NOX2 activity does not affect phagosomal acidification, phagosome-lysosome communication, or phagosomal β-galactosidase activity in macrophages. (A and B) Phagosomal pH following phagocytosis was calculated using excitation ratio fluorometry of the pH-sensitive carboxyfluorescein on IgG-coupled beads followed by regression to a standard curve. (A) Representative acidification profiles in resting BMMØs. (B) Final lumenal pH at 30 min postinternalization in resting BMMØs from four independent experiments. Error bars represent SEM. (C) Profile of phagosome-lysosome communication in real time using FRET efficiency between a particle-restricted donor fluor and a fluid-phase lysosomal acceptor fluor. Relative fluorescent units (RFU) correlate to the concentration of lysosomal constituents within the phagosome at a given point in time. (D) Profile of β-galactoside hydrolysis in phagosomes in real time.

Fig. 3.

NOX2 activity negatively regulates cysteine but not aspartic cathepsin activity in the phagosome. Relative activities of phagosomal proteases were evaluated using cathepsin D/E- and B/L-specific fluorogenic peptides bound to IgG-coupled experimental particles in the presence or absence of NOX2 activity. Phagosomal cathepsin D/E (aspartic cathepsins) (A and B) and cathepsin B/L (cysteine cathepsins) (C and D) activities in resting BMMØs. (A and C) Real-time representative traces. (B and D) Averaged rates between 15 and 40 min postinternalization, relative to DMSO-treated WT samples, from three independent experiments. Error bars represent SEM. P values were determined by ANOVA.

Fig. 4.

NOX2 inactivates phagosomal cysteine cathepsins via a reversible oxidative modification. Aspartic and cysteine cathepsin activities of phagosomes isolated from WT and Cybb^−/− BMMØs ± 0.5 μM DPI were measured fluorometrically in vitro, with or without reduction by 1 μM DHLA and 30 mM GSH. (A–C) Relative activities were determined by the rate of increase in fluorescence of cathepsin-specific fluorogenic substrates at 37 °C, pH 5.5 and expressed relative to the corresponding Cybb^−/− samples. (A) Cathepsin B (cysteine cathepsin); (B) cathepsin S (cysteine cathepsin); (C) cathepsin D/E (aspartic cathepsins). Graphs represent data from three independent experiments. Error bars denote SEM. P values were determined by ANOVA. (D) Relative proportions of active cathepsin B in phagosomes isolated from WT and Cybb^−/− BMMØs were determined by reaction with the cathepsin B-specific biotinylated irreversible inhibitor biotin-FA-FMK with or without reduction by DHLA and GSH. Western blot images depict active (biotinylated) and total cathepsin B.

Fig. 5.

NOX2 activity diminishes the reductive capacity of the phagosome.
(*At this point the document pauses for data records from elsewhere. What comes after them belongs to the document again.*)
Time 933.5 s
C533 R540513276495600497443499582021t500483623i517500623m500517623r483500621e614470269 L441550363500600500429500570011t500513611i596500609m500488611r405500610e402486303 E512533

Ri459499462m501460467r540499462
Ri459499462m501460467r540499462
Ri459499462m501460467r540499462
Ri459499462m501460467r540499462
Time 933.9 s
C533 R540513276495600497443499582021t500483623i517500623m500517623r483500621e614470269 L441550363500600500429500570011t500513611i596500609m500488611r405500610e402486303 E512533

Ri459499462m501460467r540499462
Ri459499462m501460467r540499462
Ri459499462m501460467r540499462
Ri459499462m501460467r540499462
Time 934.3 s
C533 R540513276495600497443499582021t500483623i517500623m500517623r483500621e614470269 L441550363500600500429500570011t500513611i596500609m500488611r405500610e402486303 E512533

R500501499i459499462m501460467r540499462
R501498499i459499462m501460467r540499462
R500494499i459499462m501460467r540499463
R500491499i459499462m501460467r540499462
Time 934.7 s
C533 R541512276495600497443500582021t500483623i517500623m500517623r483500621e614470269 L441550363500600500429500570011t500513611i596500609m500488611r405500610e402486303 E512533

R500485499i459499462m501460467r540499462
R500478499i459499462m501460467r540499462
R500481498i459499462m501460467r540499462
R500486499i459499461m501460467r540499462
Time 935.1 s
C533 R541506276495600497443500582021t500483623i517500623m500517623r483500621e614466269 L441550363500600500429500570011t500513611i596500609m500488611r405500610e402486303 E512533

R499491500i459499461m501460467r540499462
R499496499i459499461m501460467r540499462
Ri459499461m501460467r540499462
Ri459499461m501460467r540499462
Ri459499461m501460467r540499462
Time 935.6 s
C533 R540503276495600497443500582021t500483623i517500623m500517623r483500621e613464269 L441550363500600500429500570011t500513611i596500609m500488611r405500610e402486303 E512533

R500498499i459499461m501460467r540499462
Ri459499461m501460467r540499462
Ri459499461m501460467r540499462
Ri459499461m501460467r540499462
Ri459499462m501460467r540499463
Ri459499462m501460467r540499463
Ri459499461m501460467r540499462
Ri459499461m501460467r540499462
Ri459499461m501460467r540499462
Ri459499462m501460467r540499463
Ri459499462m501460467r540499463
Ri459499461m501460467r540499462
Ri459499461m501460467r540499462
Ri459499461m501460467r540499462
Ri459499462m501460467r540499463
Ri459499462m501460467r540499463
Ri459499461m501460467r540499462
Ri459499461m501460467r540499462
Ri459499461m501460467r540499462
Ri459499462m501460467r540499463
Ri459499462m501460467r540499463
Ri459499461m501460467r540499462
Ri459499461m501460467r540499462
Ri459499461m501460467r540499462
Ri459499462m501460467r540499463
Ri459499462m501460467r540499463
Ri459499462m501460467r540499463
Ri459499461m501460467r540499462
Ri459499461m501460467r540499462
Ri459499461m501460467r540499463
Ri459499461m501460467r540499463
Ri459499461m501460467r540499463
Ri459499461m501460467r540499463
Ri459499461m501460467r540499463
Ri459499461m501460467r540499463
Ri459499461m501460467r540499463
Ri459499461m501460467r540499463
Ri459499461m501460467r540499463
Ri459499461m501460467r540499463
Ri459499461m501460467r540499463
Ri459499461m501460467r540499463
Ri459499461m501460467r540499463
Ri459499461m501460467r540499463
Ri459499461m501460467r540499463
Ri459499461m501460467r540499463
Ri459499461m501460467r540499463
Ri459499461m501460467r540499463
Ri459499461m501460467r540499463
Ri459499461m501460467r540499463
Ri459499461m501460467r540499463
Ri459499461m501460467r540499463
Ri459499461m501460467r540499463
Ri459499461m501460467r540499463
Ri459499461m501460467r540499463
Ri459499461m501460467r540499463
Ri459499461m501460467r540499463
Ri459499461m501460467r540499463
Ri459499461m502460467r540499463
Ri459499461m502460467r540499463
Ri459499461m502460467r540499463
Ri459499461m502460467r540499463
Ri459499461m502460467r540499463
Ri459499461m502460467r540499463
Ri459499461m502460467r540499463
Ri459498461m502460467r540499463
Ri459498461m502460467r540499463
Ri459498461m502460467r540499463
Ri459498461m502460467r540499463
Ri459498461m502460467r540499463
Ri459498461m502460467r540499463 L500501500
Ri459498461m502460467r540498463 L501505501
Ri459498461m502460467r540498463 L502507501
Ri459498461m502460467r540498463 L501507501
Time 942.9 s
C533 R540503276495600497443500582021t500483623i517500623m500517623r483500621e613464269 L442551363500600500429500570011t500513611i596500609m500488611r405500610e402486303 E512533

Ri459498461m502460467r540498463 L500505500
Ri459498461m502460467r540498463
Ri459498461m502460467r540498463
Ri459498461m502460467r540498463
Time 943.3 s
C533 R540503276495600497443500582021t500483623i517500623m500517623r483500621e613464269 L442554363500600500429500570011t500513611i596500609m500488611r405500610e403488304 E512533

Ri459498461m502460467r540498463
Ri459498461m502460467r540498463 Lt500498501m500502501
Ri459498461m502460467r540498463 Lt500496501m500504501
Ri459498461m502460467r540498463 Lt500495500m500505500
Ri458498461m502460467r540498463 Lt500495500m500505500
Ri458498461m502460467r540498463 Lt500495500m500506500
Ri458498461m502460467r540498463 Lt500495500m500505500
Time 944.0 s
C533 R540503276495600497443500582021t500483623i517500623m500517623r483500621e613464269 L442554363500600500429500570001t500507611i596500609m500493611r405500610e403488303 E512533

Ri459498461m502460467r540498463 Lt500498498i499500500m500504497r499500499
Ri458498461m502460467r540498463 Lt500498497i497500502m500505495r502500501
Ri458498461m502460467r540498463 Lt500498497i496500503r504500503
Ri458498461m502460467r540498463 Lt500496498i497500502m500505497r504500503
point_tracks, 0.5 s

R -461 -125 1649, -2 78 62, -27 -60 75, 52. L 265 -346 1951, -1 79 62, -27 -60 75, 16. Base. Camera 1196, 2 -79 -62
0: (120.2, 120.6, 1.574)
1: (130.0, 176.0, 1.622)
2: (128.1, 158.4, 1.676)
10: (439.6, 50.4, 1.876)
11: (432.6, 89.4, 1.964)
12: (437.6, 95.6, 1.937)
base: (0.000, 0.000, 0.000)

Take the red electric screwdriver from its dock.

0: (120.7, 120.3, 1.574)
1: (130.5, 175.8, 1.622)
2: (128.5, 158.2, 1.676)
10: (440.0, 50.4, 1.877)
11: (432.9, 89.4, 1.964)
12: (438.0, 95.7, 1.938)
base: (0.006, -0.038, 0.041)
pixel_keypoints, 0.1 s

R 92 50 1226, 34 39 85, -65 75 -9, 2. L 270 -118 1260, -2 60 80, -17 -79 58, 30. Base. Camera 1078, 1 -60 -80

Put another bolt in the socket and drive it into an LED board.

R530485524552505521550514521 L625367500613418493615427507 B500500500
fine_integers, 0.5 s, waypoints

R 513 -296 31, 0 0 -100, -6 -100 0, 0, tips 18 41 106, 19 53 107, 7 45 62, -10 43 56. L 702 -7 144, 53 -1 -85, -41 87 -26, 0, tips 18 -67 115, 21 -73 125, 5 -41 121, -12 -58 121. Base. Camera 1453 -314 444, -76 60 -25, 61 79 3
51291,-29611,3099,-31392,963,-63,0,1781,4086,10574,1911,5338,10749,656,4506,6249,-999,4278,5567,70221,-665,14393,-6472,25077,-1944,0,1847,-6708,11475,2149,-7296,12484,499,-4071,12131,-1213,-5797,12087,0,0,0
Phagosomal reductive capacity was assessed by measurement of fluorescence liberated through reduction of a modified fluorogenic cystine-based reagent covalently bound to IgG-coupled experimental particles in resting (A and B) and IFNγ-activated (C and D) BMMØs. (A and C) Real-time representative traces. (B and D) Averaged rates relative to DMSO-treated WT samples from three independent experiments. Error bars denote SEM. P values were determined by ANOVA.